Is this entire article in reference to focal seizures? Or complex seizures?
My wife has undergone many extended EEG tests in the hospital and has been diagnosed with JME. The neurologists wanted to see if they could pinpoint the focus where the seizure begins, so they could consider an implant that would essentially work as a pacemaker to send a pulse into that area of the brain when the electrical activity began to go off of the normal patterns. They found that her seizures were complex, involving the whole brain instead of having any activity that started in just one spot.
So my question is if the study above was only useful for those with focal seizures? Or is it an advance in science that makes the complex seizures something that can be pinpointed and worked on to find a solution (either an implant or a resection).

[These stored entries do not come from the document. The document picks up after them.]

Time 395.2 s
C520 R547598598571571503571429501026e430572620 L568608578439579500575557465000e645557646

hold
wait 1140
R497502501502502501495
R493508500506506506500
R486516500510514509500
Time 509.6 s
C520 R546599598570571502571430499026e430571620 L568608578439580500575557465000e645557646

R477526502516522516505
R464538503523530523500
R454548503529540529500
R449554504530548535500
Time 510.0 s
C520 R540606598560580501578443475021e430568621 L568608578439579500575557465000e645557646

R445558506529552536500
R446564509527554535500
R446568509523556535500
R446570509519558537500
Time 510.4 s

Also, would this kind of study help to identify in any way the traits and similarities of seizure activity that can be traced to a genetic link in epilepsy? I’m interested as 2 of my 3 daughters have epilepsy as well, and all have different presentation of their seizures. Current neurology hasn’t been very good at pinpointing or helping us in achieving the best treatments/medicines/surgeries to help any of my family.
Hopefully the author will see these and comment. Thanks in advance.

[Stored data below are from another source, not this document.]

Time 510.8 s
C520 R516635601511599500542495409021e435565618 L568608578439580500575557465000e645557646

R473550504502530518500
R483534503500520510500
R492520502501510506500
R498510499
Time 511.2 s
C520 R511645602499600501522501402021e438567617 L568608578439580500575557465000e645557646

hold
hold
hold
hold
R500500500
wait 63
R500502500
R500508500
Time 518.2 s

Hi Jedediah, thanks for your comment. Here is a response from the researchers, Mark Kramer and Eric Kolaczyk:
We are not clinicians, so please be advised this is not medical advice. Our study considered only seizures that began focally, and then spread to include large areas of the brain. So, at this point, our work has only been applied to seizures with a focal onset. Applying the method to a generalized seizure (which appears everywhere at once), or a seizure with multiple onset foci, would be an interesting and important next step. Doing so might help reveal the network underling these types of seizures, and potentially suggest new treatment strategies targeting specific points in the network. Regarding how the method might link to genetics, we haven’t done anything with that in the paper itself, but a natural next step would be to extract potential phenotypes from our analyses (e.g., based on characteristics of the network structures we detect) and then look for genetic factors associated with those.